Os investimentos no Programa de Aceleração Econômica (PAC) somaram R$ 9,798 bilhões em dezembro, queda real de 6% ante igual mês do ano passado. Já no acumulado do ano, as despesas com o PAC somaram R$ 29,598 bilhões, recuo de 32,2% ante 2016, já descontada a inflação.
As despesas sujeitas ao teto de gastos aprovado pela Emenda Constitucional 95 subiram 3,1% em 2017 ante 2016, segundo o Tesouro Nacional. O resultado ficou bem abaixo do limite de crescimento das despesas do governo, que era de 7,2%. No ano passado, foram gastos 96,21% do teto de despesas estabelecido para o ano, que foi de R$ 1,308 bilhão.
Apesar do enquadramento prévio das despesas do governo federal ao teto, alguns poderes e órgãos ficaram fora dos limites individualizados – todos devem respeitar o limite de gastos.

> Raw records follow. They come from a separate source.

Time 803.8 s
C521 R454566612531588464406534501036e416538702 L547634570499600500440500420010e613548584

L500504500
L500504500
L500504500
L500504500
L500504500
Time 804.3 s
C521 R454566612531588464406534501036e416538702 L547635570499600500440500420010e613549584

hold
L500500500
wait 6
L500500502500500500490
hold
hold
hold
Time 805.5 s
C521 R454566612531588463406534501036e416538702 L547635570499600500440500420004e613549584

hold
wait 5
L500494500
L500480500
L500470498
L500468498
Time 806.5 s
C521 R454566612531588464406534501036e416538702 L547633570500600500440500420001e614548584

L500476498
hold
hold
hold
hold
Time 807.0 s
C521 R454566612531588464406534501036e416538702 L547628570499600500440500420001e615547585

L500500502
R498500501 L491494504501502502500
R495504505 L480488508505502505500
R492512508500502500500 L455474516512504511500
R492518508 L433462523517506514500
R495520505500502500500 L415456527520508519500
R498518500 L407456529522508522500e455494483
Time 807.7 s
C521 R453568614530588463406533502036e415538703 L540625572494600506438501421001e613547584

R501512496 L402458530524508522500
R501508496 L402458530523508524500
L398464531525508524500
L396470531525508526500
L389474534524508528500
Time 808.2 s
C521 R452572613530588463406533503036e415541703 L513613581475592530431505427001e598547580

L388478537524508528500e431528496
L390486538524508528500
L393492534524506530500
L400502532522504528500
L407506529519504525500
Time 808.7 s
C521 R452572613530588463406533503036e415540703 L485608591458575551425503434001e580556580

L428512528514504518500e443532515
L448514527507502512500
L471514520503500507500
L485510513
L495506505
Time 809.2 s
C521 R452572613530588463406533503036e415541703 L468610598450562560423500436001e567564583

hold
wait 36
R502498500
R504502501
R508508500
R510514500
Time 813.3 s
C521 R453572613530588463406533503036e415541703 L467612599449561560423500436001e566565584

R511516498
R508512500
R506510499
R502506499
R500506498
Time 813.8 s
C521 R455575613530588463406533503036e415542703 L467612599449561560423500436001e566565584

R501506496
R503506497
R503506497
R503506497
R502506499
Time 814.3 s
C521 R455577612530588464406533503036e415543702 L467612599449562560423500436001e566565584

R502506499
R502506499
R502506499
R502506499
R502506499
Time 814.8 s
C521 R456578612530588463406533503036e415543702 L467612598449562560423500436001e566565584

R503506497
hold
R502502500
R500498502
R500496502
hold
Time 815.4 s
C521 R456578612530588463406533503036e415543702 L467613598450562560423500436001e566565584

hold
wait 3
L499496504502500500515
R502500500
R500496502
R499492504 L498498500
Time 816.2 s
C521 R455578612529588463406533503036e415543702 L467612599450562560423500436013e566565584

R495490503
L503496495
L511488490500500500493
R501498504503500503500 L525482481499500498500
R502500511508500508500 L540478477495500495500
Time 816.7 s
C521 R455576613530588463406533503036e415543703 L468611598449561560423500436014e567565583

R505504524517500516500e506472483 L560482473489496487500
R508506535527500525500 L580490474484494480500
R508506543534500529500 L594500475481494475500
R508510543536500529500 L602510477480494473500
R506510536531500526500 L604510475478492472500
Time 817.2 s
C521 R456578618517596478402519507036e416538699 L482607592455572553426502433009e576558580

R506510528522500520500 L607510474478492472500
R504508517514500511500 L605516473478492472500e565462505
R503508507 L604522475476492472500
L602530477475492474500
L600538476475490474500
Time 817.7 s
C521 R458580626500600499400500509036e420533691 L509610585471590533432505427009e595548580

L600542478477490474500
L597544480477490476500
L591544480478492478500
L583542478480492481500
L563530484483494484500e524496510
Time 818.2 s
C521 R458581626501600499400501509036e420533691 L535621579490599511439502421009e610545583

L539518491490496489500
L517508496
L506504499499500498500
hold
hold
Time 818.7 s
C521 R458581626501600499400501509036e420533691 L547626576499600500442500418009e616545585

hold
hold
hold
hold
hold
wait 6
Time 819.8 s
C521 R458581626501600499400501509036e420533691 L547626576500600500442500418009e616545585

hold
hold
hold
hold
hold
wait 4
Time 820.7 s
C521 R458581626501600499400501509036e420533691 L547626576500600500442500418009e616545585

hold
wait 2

É o caso, por exemplo, do Poder Judiciário, que cresceu 7,5%, principalmente os gastos da Justiça do Trabalho (10,6%). Também cresceram acima do teto as despesas da Defensoria Pública da União (14,2%) e do Ministério Público da União (9,5%). As despesas dos poderes Executivo e Legislativo ficaram abaixo do teto, subindo, respectivamente, 3% e 2,9%.
Receitas. As receitas com concessões totalizaram R$ 32,106 bilhões no ano passado, alta real de 38,3% ante 2016, de acordo com dados do Tesouro Nacional. Em dezembro de 2017, essa receita somou R$ 12,424 bilhões, ante R$ 270,5 milhões de dezembro do ano anterior.
O caixa do governo federal recebeu R$ 5,517 bilhões em dividendos pagos pelas empresas estatais em 2017, cifra 88,9% maior do que em 2016. Em dezembro, as receitas com dividendos somaram R$ 338,7 milhões, queda real de 69,6% em relação a igual período de 2016.
Resultado
Alta. O resultado fiscal de 2017 ficou R$ 34,6 bilhões melhor que a meta de déficit para o ano devido a uma receita líquida R$ 4,6 bilhões superior à prevista pelo Governo Central.
Déficit fica abaixo da meta fiscal
Com a contenção de gastos e a recuperação da arrecadação no final do ano, as contas do governo fecharam 2017 com um déficit primário de R$ 124,4 bilhões, resultado negativo R$ 34,6 bilhões abaixo da meta para o ano, de R$ 159 bilhões. O rombo ficaria abaixo inclusive da meta anterior de déficit, de R$ 139 bilhões, que foi ampliada em agosto do ano passado.
A receita líquida somou R$ 1,154 trilhão em 2017, alta de 2,5% em relação a 2016, e as despesas totalizaram R$ 1,279 trilhão, queda de 1% na comparação com o ano retrasado. O Tesouro ressaltou que, entre agosto e dezembro, as receitas vieram R$ 11,4 bilhões acima do esperado, enquanto que as despesas foram R$ 6,4 bilhões abaixo da expectativa.
Regra de ouro
Cumprida. As despesas de capital superaram as receitas com operações de crédito em R$ 28,8 bilhões em 2017, o que significa que a chamada regra de ouro foi cumprida no ano passado.